The advantage is that it allows for proper visual stimulation timing and for
higher animation framerates in various configurations in which the operating
system provided mechanisms would cause impaired timing and drastically reduced
or erratic framerates, especially when the subject visual stimulation display
and the experimenter feedback mirror display do not have perfectly synchronized
video refesh cycles, e.g., because the two displays are not the same model and
vendor, or can’t be set to the same video resolution and refresh rate, or
can’t be connected both to the same type of video link (e.g. not both via
DisplayPort)), or operating system limitations prevent synchronized scanout.
Non-synchronized video refresh can cause broken timing, strong judder of
animations or severely reduced framerate, e.g., if a 60 Hz experimenter
display throttles all animations down to 60 fps, even though the subjects
stimulus display is configured for 120 Hz operation. This mode will run the
main window for stimulus presentation with proper timing and vsync, whereas
it runs the experimenter feedback “mirror” display without vsync, allowing
for tearing artifacts to happen, in exchange for optimal timing and performance
on the main display.

Another advantage is that this allows to display an overlay window on top of
the visual stimulus mirror image, to supply some additional debug information
to the experimenter. Operating system provided mirror modes don’t allow for
such overlays.

This function only works for monoscopic displays and single-window stereo
modes (steremode 2 - 9 and some PsychImaging modes), it can not be used with
frame-sequential or dual-window / dual-stream stereo display modes, as it
internally uses the machinery for stereomode 10 with a few modifications to
get its job done, so obviously neither dual-window mode 10 nor any similar
mode can be used without interference.

This function is typically used for mirroring onto a secondary display of a
multi-display setup on Apple macOS, or if you need to mirror on Microsoft
Windows and can’t use “desktop spanning” mode on Windows to achieve dual
display output. On Linux/X11, this can be useful in combination with the
Vulkan display backend, ie. the ‘UseVulkanDisplay’ task. On Linux or Windows
with a properly synchronized dual-display setup, rather use the task
‘MirrorDisplayToSingleSplitWindow’ (see below). That task should work
well on in synchronized mode, and is more efficient. It would also work well
in conjunction with a hardware display splitter attached to a single
head on any operating system. It has the advantage of consuming less
memory and compute ressources, so it is potentially faster or provides
a more reliable overall timing. On modern Linux distributions with X-Server
version 21 or later, e.g., Ubuntu 22.04-LTS or later, that more efficient
mode can also be made to work, after special setup with XOrgConfCreator, on
unsynchronized displays.

Usage: PsychImaging(‘AddTask’, ‘General’, ‘MirrorDisplayTo2ndOutputHead’, mirrorScreen [, mirrorRectangle=[]][, specialFlags=0][, useOverlay=0]);

The content of the onscreen window shall be shown not only on the
display associated with the screen given to PsychImaging(‘OpenWindow’,
…); but also (as a copy) on the screen with the index ‘mirrorScreen’.

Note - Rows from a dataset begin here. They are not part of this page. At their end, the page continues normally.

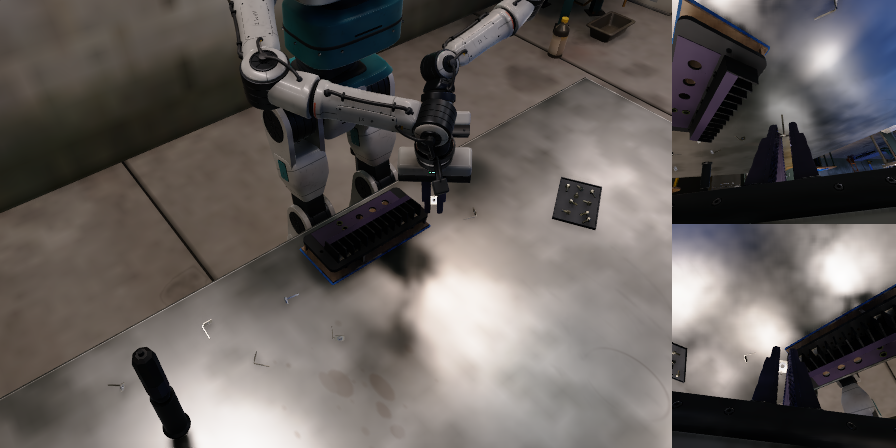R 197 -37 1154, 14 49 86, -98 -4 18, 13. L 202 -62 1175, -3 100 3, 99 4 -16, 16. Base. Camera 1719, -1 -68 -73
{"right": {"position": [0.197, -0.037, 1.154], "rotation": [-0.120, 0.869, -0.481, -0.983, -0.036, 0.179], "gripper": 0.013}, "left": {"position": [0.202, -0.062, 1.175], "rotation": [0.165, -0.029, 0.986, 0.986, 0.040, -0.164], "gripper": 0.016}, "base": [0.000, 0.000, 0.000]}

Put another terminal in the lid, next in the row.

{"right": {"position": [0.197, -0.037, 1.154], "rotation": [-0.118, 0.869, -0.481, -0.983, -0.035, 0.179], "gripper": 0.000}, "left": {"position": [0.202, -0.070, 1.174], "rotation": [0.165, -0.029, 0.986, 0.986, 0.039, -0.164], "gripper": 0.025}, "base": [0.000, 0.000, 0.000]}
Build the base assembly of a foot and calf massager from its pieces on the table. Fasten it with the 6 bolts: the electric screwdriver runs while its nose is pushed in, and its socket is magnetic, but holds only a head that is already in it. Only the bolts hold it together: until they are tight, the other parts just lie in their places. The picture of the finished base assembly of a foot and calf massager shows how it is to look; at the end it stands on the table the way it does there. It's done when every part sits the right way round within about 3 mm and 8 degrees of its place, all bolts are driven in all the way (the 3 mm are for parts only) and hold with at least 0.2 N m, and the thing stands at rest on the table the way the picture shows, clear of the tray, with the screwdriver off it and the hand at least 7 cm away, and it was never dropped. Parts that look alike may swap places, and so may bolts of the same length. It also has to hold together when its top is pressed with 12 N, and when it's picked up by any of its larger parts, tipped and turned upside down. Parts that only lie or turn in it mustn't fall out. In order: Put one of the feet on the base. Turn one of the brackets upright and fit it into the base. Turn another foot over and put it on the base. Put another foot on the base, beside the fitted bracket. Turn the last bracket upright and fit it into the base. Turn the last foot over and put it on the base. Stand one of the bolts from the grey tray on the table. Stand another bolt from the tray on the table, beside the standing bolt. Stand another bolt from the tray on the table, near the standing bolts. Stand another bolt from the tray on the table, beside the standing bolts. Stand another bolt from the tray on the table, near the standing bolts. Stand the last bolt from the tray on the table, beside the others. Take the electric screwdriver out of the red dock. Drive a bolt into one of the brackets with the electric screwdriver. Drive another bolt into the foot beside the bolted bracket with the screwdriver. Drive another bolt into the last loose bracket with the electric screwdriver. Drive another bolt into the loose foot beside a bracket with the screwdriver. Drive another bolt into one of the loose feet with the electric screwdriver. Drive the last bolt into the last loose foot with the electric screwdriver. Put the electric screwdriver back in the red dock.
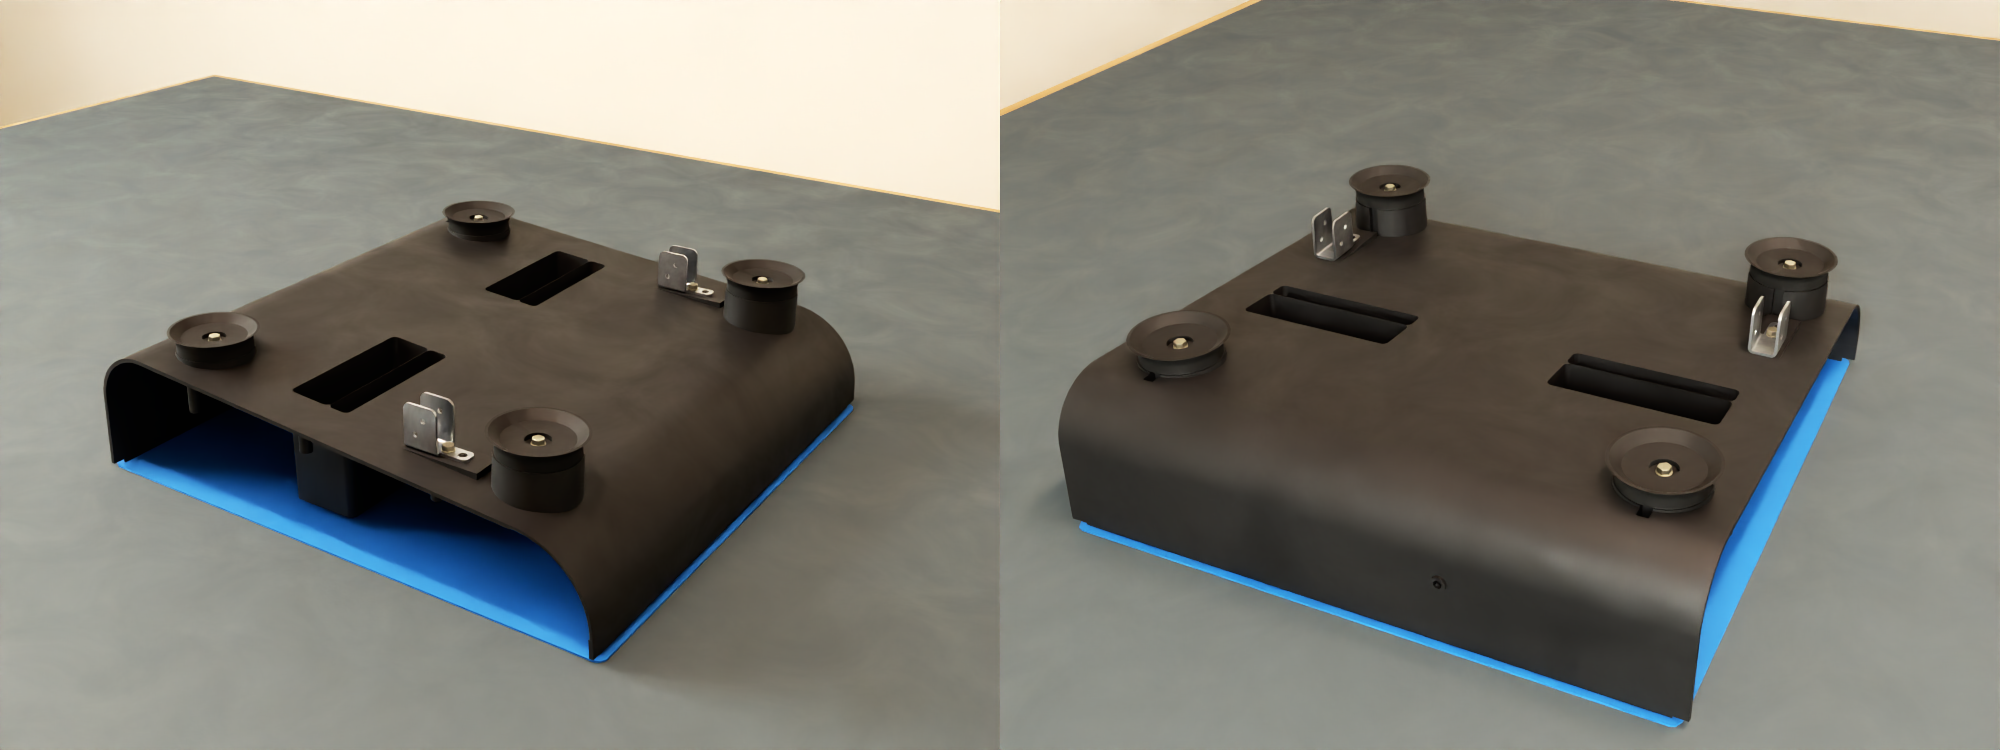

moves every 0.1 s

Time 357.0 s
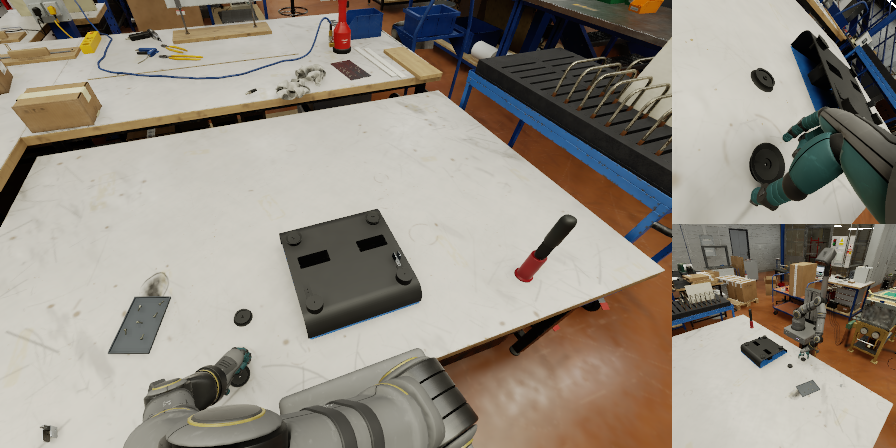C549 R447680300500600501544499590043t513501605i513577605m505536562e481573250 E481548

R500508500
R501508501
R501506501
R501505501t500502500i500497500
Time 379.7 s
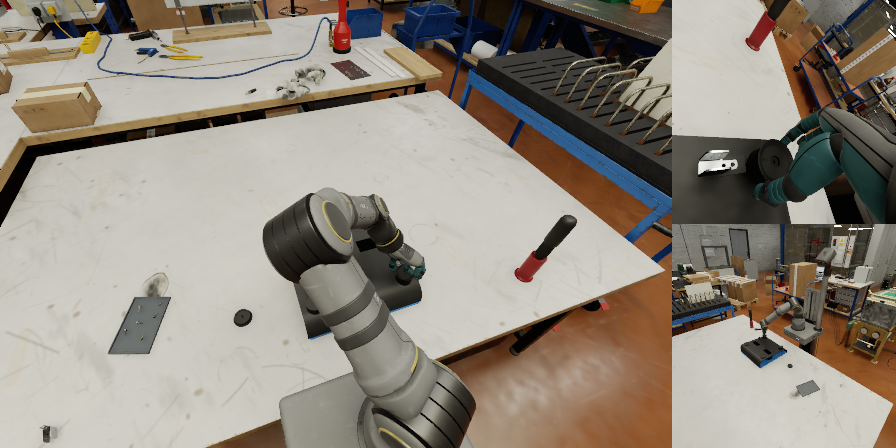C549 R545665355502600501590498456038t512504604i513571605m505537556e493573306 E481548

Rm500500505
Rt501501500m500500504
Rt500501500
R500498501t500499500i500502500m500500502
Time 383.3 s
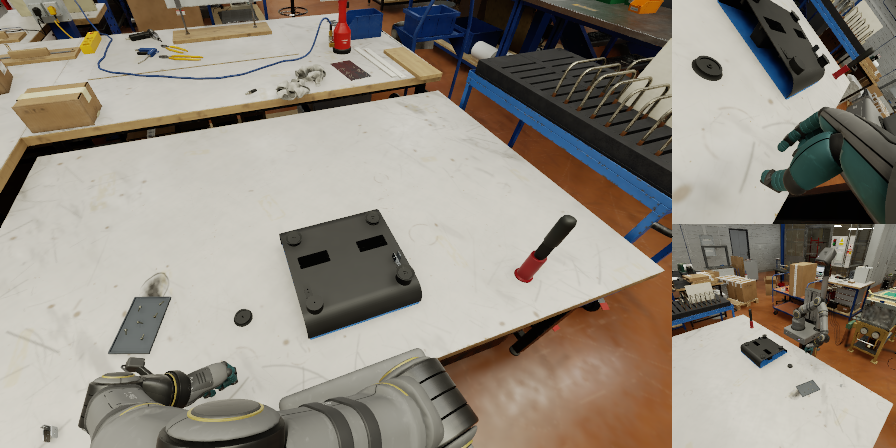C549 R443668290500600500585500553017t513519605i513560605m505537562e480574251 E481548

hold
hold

Optionally you can pass a ‘mirrorRectangle’ if the window with the
mirror image shall not fill the whole ‘mirrorScreen’, but only a
subregion ‘mirrorRectangle’.

‘specialFlags’ are optional flags to customize the mirror window, similar to
the specialFlags parameter of PsychImaging(‘OpenWindow’, …., specialFlags).
Cfe. flags like kPsychGUIWindow and kPsychGUIWindowWMPositioned to turn the
experimenter feedback mirror window into a regular desktop GUI window that
can be moved and resized.

Optionally you can set the ‘useOverlay’ flag to 1, to request use of an
overlay window on top of the mirror window. The function …
overlaywin = PsychImaging(‘GetMirrorOverlayWindow’, win);
… will return a window handle overlaywin for a given onscreen window win,
and you can then use overlaywin for drawing content into that overlay.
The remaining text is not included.